I find that a bit of planning can go a long way. I stopped ad-libbing my free time when I had kids and my personal time had been reduced to about 0%!
I am a planner when it comes to going on day-long outings. The free spirit in me that just wanted to jump into the car and go where the wind took me was no fun when countless times I ended up eating in crappy restaurants because we were just too tired and hungry to find the best place and also arriving at museums or some other “must-see” spot only to find it closed. Additionally, when you take kids on these outings you can multiply your frustration by 100 when things are not going smoothly.
I can safely say I have attained a balance when it comes to Day Trips, Weekend Getaways, Vacations and Holidays. Balance is a very beautiful thing when you think about it. For me it means (where trips are concerned anyway) having a plan but also having time built-in for the sheer luxury of time itself.
For example, this Mother’s Day was planned and it was one I will remember forever. I have found that if I make a plan when it involves a holiday about me specifically (like Mother’s Day and my birthday) it is best to plan it myself.

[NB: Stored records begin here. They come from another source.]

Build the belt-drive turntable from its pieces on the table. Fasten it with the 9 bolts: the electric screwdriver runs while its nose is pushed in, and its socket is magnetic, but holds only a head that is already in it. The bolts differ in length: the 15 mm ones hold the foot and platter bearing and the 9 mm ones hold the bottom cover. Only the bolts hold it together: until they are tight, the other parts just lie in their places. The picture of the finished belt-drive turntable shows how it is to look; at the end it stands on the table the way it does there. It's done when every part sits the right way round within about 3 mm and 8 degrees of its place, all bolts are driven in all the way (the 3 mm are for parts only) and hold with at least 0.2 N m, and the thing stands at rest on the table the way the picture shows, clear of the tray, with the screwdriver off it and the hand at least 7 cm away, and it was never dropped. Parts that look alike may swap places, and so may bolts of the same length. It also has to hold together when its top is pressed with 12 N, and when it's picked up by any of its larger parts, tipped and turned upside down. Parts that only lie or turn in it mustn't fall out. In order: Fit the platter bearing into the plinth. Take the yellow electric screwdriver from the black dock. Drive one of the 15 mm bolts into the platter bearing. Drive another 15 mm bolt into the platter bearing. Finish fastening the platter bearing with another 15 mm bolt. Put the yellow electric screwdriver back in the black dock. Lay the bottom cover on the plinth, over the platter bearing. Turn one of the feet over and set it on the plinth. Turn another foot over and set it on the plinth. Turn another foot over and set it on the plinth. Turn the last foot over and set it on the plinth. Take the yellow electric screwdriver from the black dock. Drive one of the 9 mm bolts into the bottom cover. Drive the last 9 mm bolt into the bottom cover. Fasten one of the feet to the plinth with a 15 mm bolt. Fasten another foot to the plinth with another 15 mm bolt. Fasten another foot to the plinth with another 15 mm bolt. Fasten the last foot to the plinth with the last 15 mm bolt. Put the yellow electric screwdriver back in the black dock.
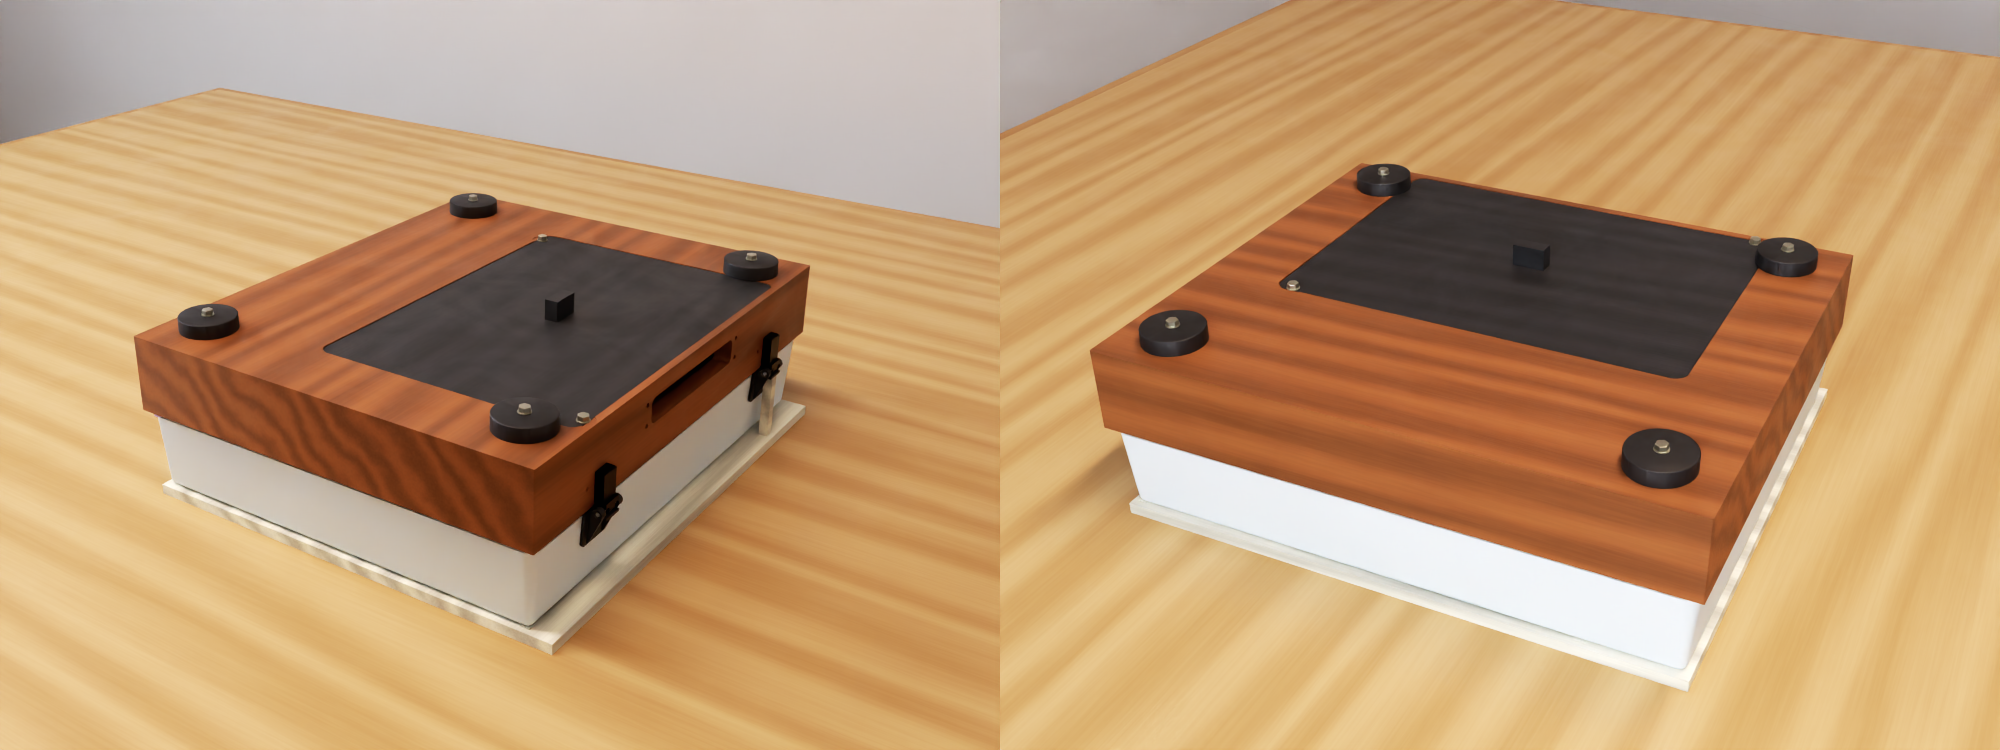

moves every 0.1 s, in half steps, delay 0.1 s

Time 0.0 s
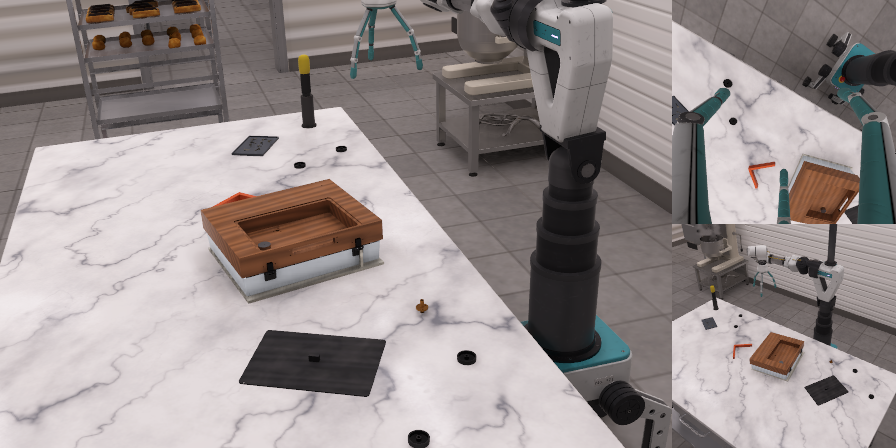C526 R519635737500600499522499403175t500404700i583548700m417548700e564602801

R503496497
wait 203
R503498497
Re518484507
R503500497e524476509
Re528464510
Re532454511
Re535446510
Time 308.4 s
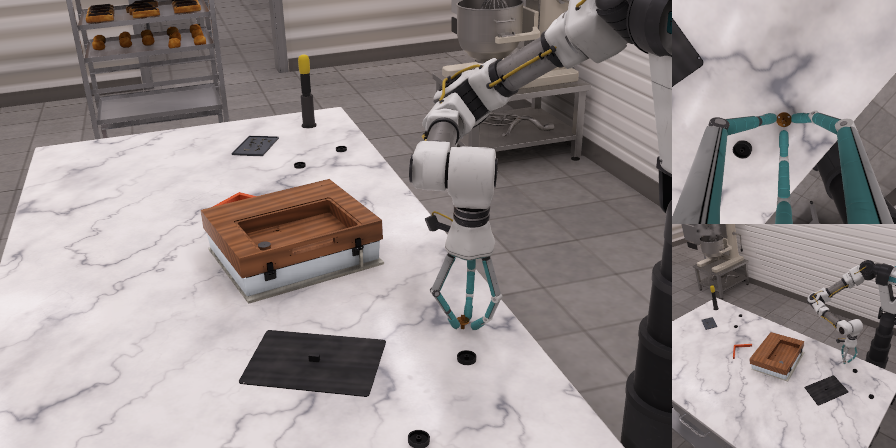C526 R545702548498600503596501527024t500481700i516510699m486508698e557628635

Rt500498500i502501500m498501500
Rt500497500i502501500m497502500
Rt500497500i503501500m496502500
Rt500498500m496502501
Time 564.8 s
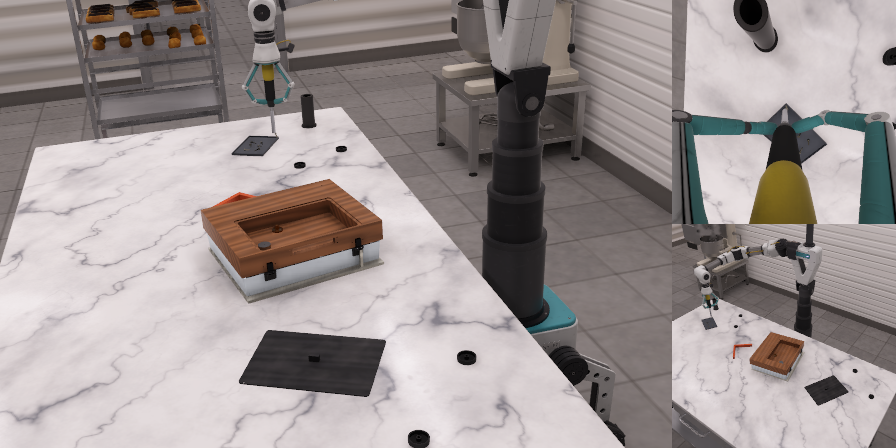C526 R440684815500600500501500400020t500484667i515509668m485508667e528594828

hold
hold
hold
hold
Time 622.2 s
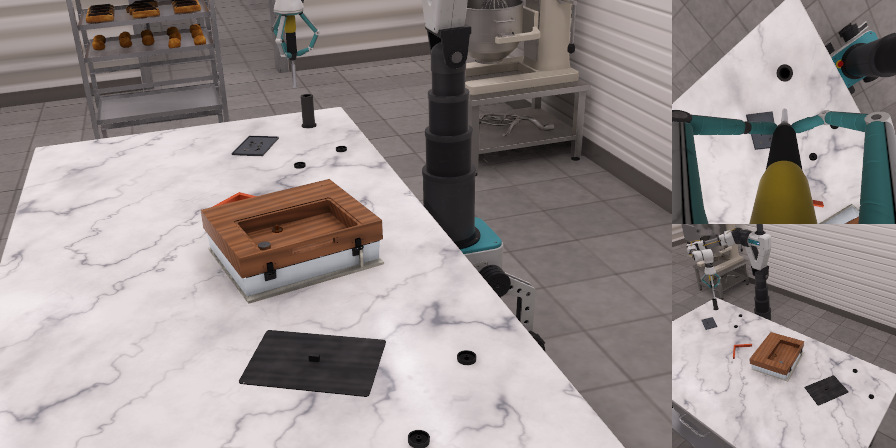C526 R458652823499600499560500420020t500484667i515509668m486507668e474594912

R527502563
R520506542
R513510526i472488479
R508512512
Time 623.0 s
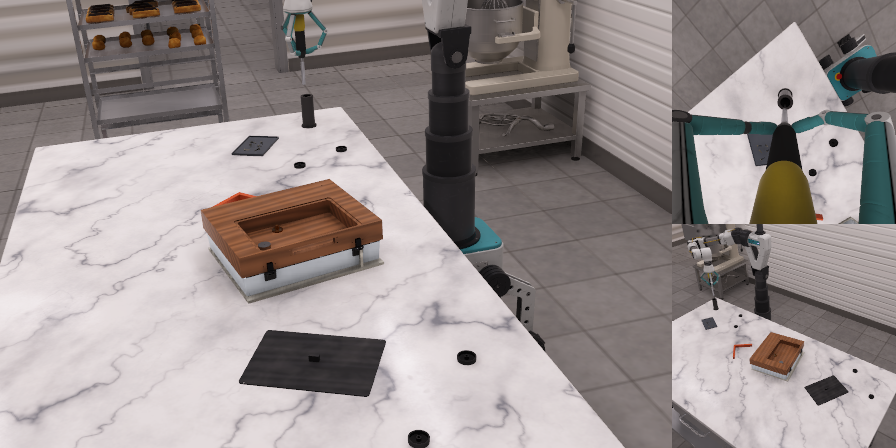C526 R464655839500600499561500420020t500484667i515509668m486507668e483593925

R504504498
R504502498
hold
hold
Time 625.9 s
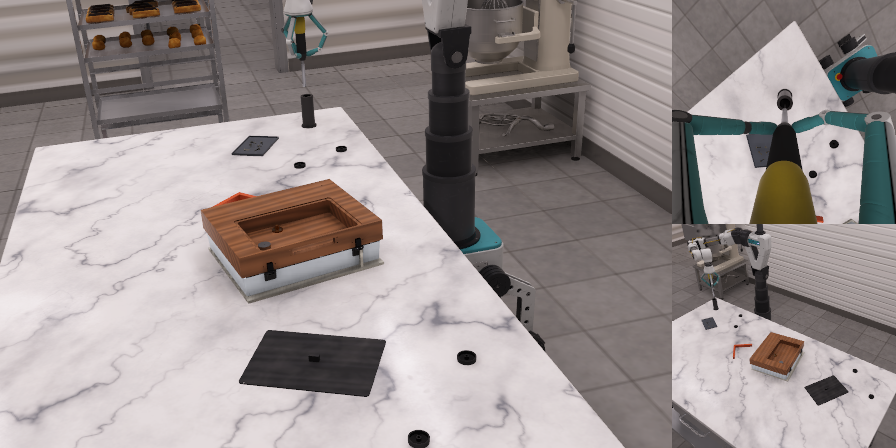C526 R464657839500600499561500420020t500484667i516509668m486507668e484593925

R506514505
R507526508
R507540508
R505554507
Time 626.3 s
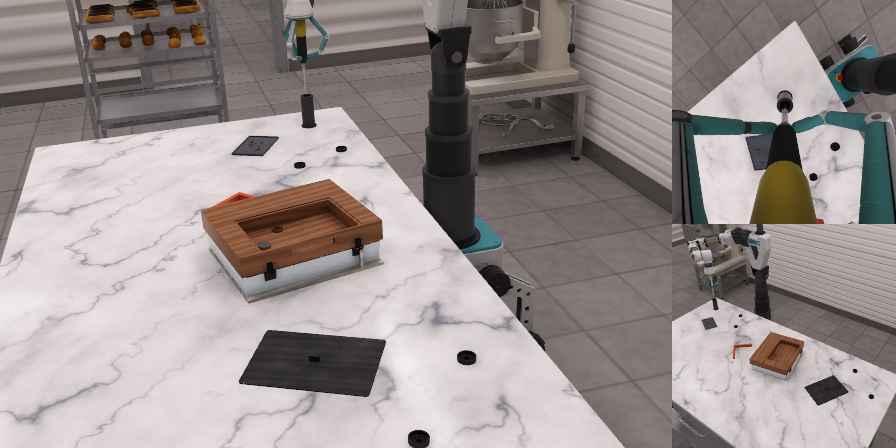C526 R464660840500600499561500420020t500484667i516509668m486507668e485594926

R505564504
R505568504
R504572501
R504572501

That way I get to do exactly what my heart desires and everyone around me is happy for a couple of reasons; they don’t have to kill themselves trying to guess what I would love to do, and they are just glad to tag along on my selfish adventure (sometimes my plan is to do something on my own, like maybe read undisturbed for a couple of hours!).
This may sound heavy-handed and bossy but I assure you I am easygoing and easily pleased when it comes to where to go, what to do and what I want! What I really don’t want on Mother’s Day is a big hoopla with flowers and chocolates and my husband being roped in to giving me something extravagant too! I am not his mother and really hate how commercial this whole day has become. All I ask from my children is that I get to be with them if possible and to do something fun if we can manage it.
I absolutely love being with my kids and enjoy their company to no end. I have spent motherhood working around their schedule instead of the other way around just to get the most out of my time with them. This has resulted in us being close and easy in each other’s company, and there is no one I’d rather go to a movie, stroll a museum or walk a strange city with. This past Sunday was no exception.
My son had a big history paper looming on the American Civil War and this Mother’s Day I had the perfect excuse to work his project into my plan. His assignment was to write about any aspect of the war and after lots of discussion he came up with looking at the war from the point of view of how Photography changed the general public’s perception of the war. Of course I helped sway him in that direction as I thought it was more interesting than just recounting a battle or talking about the president. This is the first year my two children are not being Home-Schooled by me and I’m afraid I cannot let the school have all the fun or leave them to conduct their entire education. In this regard, I will always be a meddling parent, intent on them making the most of their opportunity to spend their days learning!
This Sunday I planned to drive to the city, park the car downtown and take the subway to each of our planned destinations: The Metropolitan Museum of Art on the upper East Side and afterwards to Eataly for lunch in the Flatiron District. Yes, only two things planned because I knew from experience that it would only take two things to exhaust the three of us. I am the old lady in the group but I can take a lot more of the city’s stimulation than my children. I find I can tune things out while kids feel bombarded by every little thing; subway rides, traffic noise, side-stepping crowds of people, not to mention all the visual stuff.
Anyway, the reason for The Met visit was to see a special exhibit called: Photography and The American Civil War.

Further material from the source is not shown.